When you’re just learning the meanings of the cards or when you’re trying to deepen the knowledge of a certain card a visual representation of your own making really helps. There are many ways in which you can create a visual of your own depiction of a tarot card. You can take a pencil, a pen, watercolors, markers, anything you like and put it to paper to create shapes, figures, symbols, maybe just colors that associate you with the card you’re having in mind. Even if you’re not an artsy person or think you can’t draw, you can use other techniques like scrapbooking. Gather some magazines, cut out things that you connect with that card, glue them together and voila! There you go! There are so many ways to do it, for example if you’re into photography use that, take different objects, put them in a certain formation and take photos of it.
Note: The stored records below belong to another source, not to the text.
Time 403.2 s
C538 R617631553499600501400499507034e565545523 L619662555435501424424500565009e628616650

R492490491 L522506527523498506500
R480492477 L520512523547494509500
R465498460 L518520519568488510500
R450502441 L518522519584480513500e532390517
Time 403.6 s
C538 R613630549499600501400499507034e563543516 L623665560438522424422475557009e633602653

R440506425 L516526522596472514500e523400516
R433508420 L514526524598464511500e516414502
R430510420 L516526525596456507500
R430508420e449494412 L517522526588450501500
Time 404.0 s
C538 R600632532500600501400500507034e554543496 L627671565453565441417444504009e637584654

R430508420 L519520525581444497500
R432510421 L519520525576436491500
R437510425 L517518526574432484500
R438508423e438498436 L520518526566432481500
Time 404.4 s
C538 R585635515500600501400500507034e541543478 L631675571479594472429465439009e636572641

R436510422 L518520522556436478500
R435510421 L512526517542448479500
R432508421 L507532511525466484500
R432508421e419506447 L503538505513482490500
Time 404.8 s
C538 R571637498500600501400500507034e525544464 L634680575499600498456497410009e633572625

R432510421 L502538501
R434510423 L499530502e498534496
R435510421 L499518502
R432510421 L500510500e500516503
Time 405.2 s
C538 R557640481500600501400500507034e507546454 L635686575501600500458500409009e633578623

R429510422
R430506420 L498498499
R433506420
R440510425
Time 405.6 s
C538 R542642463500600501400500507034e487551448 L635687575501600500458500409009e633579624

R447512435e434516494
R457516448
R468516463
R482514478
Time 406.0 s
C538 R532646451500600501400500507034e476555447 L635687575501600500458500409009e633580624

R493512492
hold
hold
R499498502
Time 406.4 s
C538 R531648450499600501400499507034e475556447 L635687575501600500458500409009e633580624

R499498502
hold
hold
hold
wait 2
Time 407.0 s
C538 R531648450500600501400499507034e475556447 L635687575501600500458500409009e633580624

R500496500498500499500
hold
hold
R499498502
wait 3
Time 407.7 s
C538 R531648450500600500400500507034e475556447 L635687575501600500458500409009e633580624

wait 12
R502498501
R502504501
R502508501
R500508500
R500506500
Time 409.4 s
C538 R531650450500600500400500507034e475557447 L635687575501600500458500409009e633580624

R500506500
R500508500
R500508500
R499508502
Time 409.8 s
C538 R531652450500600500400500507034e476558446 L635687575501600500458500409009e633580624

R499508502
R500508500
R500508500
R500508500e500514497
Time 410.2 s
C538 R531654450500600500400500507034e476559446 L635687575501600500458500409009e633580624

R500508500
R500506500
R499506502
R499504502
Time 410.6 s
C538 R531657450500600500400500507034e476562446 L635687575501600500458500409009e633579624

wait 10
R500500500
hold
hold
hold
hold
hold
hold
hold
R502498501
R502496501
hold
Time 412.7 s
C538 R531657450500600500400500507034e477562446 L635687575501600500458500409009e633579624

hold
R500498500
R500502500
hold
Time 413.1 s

If you’re not much of a visual person, you can also use different compositions of sounds, or even smells and tastes to help bring that association with the card within you, and then journal about it!

Your own meaning

You can read about the “basic” meanings of the cards everywhere, but the important part is to add your own, let your intuition speak. Don’t stress yourself out with trying to impress anyone with it, that is not the point of this. Just take the card, look at it, take it everywhere with you for a day, stare at it, try to find places that remind you of it, go there, experience it and then just write something about it. Anything really. You can write down literally what you see in it. What is actually on the card? Is there a person, an animal, a scene? What is happening? Does it remind you of a movie, a fairytale, a song? Take whatever you get, even if it’s the complete opposite of the basic meaning, and work with that.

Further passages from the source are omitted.